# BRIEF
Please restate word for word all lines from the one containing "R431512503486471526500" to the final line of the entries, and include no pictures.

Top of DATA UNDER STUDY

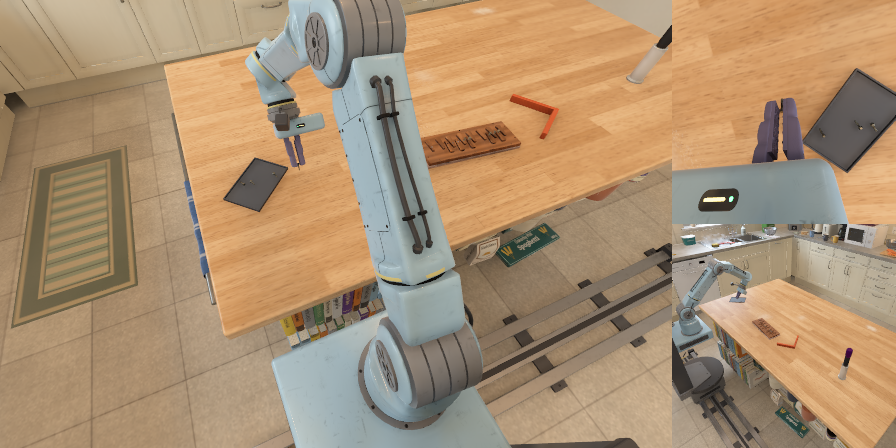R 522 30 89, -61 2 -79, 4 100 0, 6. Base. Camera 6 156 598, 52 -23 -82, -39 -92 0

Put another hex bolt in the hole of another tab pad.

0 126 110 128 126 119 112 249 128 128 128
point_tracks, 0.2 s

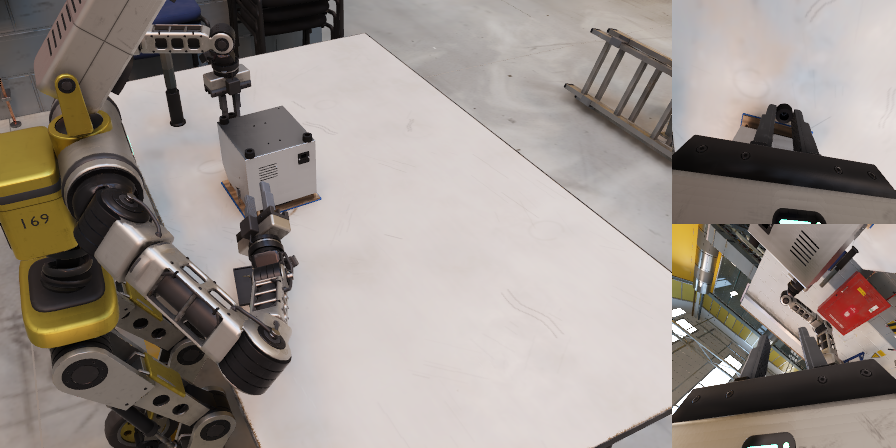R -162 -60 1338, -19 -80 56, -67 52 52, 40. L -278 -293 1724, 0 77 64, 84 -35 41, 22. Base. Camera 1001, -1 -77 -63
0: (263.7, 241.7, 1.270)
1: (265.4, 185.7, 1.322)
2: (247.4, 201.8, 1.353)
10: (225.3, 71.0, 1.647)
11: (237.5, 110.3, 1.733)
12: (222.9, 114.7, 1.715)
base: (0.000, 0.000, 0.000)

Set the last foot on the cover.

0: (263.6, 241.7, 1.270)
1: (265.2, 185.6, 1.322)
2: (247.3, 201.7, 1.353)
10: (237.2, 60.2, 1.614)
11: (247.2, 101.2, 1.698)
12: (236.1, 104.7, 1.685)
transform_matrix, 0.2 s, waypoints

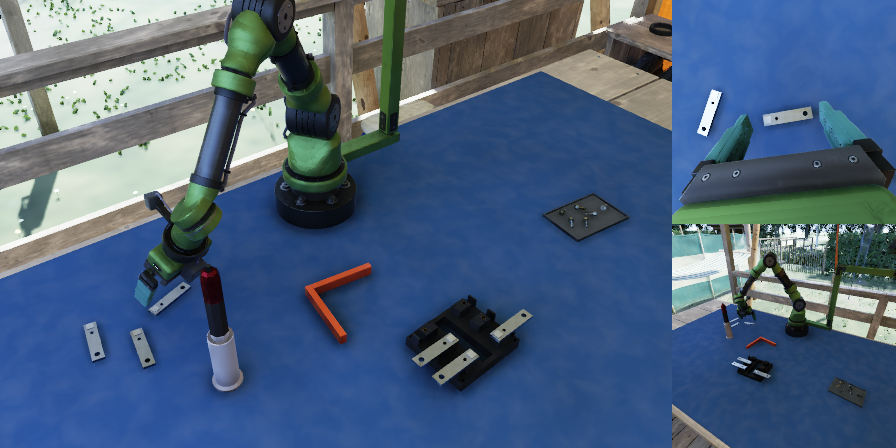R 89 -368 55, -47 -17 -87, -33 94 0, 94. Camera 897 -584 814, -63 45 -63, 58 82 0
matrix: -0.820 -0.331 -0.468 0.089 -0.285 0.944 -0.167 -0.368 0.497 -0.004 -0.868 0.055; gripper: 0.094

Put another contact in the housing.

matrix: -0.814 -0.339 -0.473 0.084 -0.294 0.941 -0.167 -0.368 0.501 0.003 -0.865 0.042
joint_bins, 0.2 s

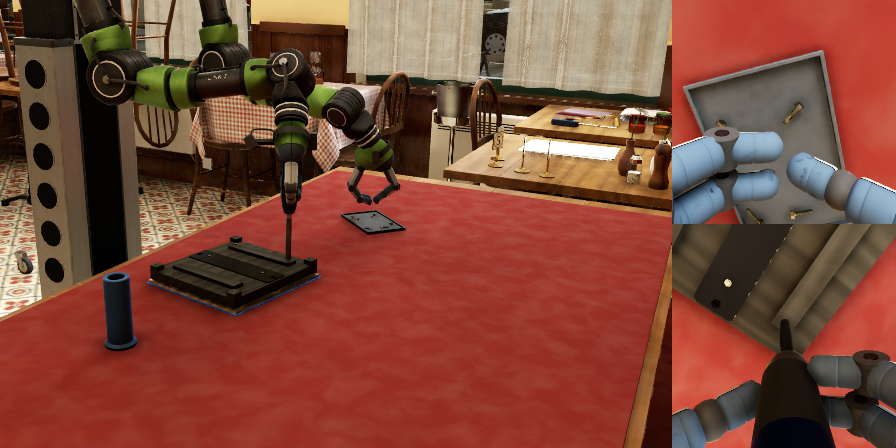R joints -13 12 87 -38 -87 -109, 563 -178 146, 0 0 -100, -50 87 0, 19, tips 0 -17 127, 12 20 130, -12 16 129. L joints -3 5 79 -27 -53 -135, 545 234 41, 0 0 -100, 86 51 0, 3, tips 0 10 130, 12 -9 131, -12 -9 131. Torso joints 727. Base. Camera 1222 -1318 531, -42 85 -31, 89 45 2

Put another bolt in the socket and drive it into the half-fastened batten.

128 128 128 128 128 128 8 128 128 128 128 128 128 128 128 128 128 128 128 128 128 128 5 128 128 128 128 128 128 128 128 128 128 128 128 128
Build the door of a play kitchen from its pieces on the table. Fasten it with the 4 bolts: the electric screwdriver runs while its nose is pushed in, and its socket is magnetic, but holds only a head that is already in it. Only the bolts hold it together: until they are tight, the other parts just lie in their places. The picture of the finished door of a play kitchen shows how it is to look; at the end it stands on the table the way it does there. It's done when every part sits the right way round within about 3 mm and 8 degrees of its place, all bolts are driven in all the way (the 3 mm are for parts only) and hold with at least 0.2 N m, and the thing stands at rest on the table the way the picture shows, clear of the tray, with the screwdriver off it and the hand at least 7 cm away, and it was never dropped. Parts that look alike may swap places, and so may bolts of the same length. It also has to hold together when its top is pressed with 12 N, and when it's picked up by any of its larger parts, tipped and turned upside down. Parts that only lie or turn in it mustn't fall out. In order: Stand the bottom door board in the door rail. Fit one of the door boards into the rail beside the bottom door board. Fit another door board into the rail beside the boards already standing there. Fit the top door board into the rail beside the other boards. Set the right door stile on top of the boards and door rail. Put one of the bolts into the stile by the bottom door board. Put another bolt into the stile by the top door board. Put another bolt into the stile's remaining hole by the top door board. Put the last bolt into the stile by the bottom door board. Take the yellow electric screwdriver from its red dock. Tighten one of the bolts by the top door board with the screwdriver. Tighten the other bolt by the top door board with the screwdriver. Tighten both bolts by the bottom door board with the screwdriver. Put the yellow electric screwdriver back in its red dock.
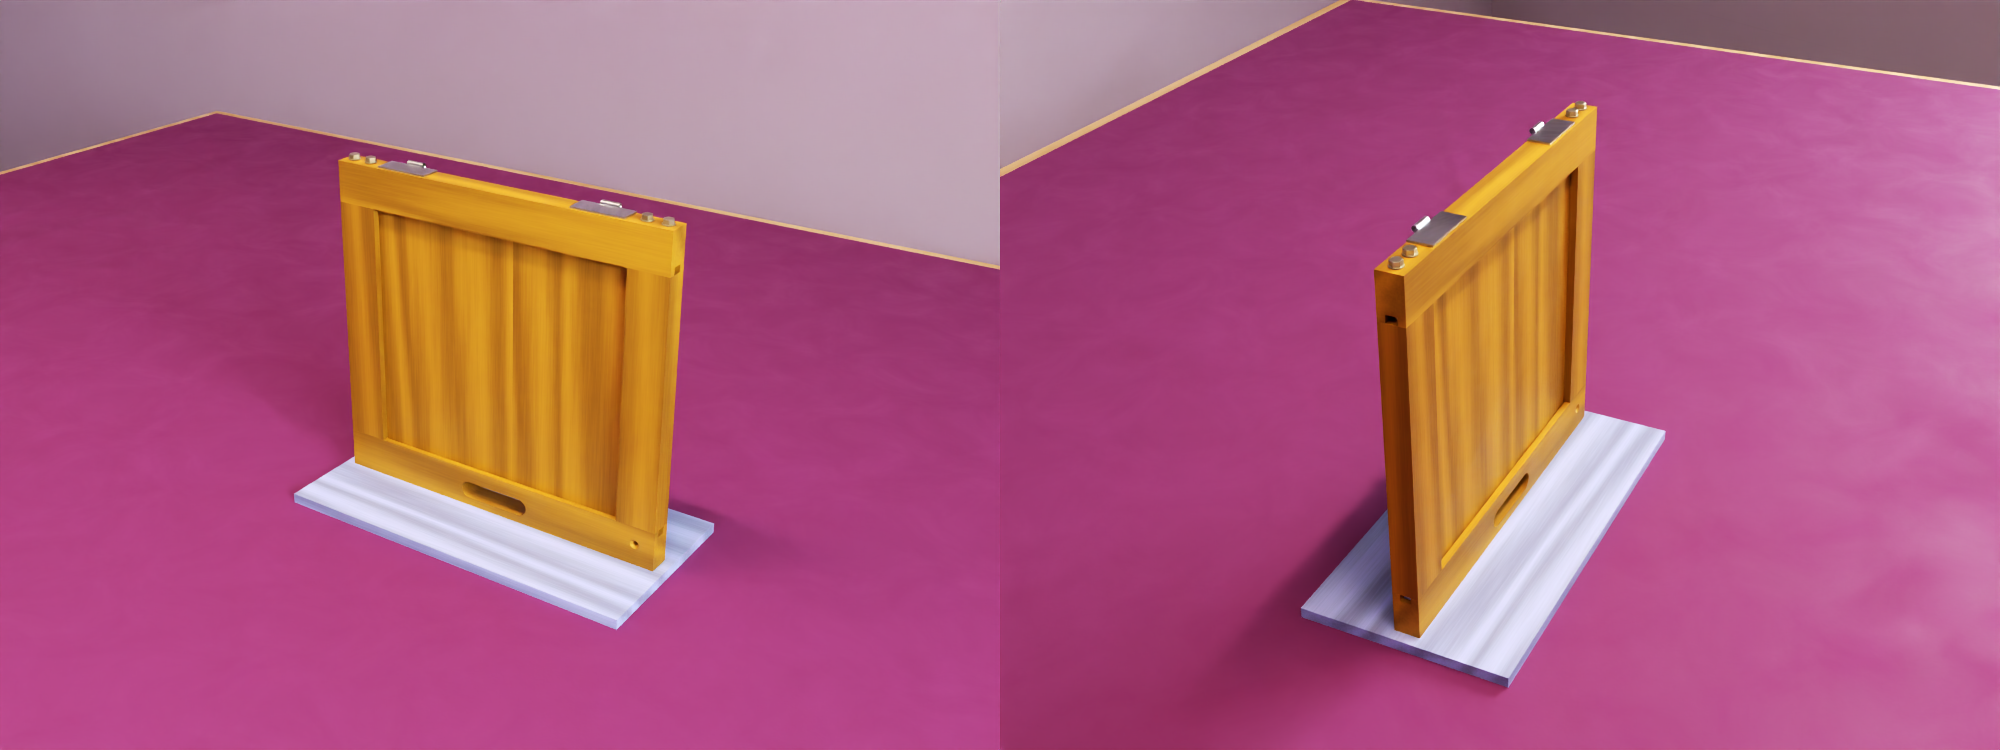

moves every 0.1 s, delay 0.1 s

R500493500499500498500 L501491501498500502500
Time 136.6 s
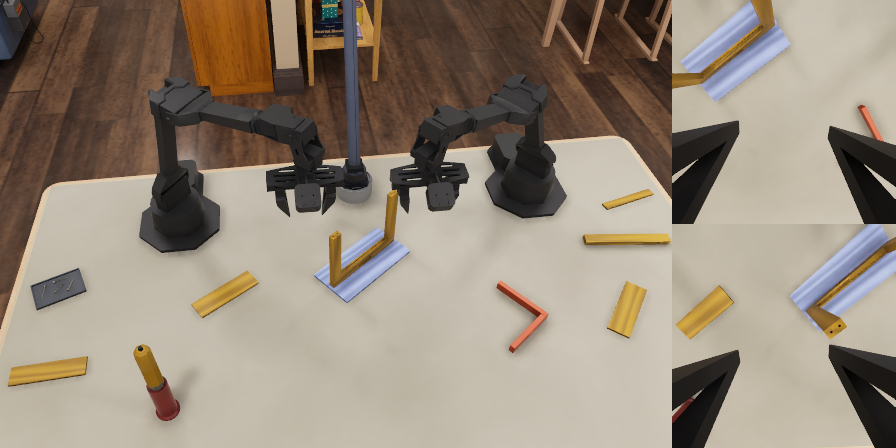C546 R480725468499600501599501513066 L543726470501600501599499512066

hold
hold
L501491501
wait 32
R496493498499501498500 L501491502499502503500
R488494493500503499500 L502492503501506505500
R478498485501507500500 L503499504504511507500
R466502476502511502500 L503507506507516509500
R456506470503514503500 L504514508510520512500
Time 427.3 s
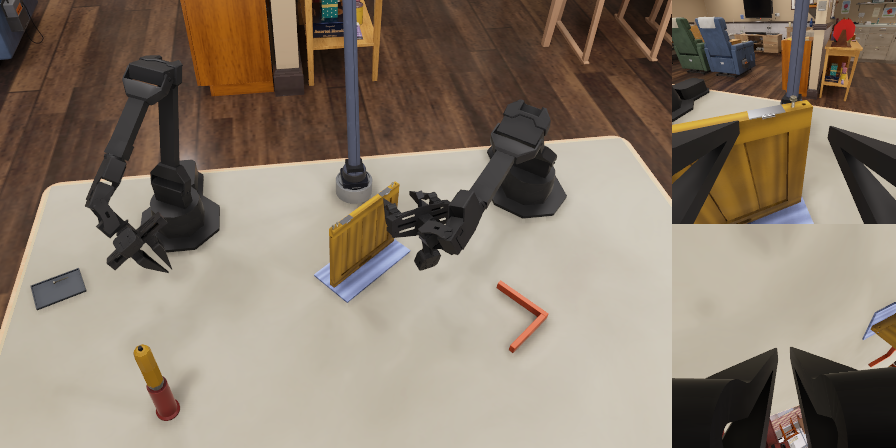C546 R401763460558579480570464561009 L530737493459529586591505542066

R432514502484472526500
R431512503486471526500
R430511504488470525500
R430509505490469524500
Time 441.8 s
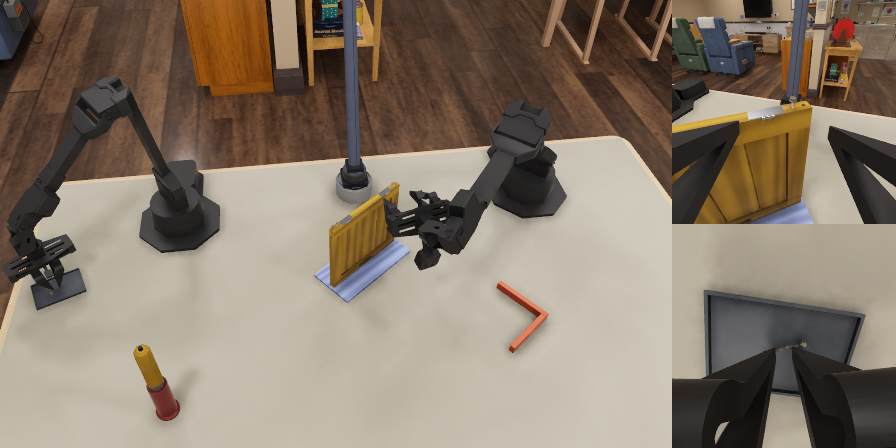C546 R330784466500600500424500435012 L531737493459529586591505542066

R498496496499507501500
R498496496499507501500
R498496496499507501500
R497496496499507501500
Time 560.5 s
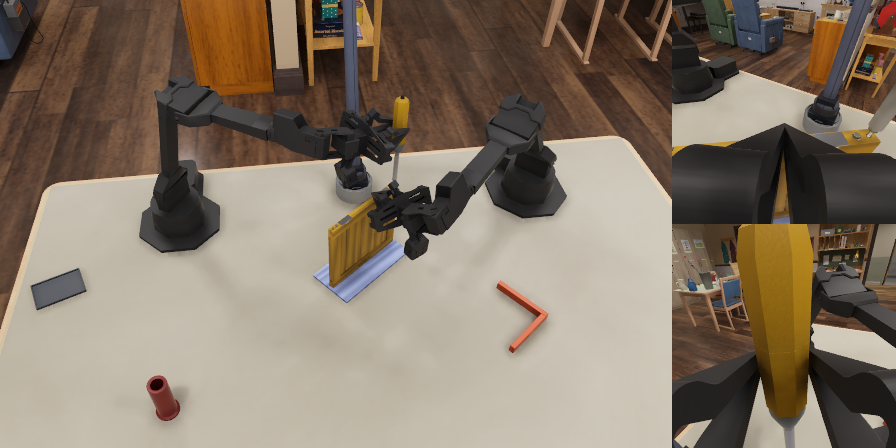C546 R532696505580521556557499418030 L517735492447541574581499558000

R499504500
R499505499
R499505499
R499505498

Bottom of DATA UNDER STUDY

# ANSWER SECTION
R431512503486471526500
R430511504488470525500
R430509505490469524500
Time 441.8 s
C546 R330784466500600500424500435012 L531737493459529586591505542066

R498496496499507501500
R498496496499507501500
R498496496499507501500
R497496496499507501500
Time 560.5 s
C546 R532696505580521556557499418030 L517735492447541574581499558000

R499504500
R499505499
R499505499
R499505498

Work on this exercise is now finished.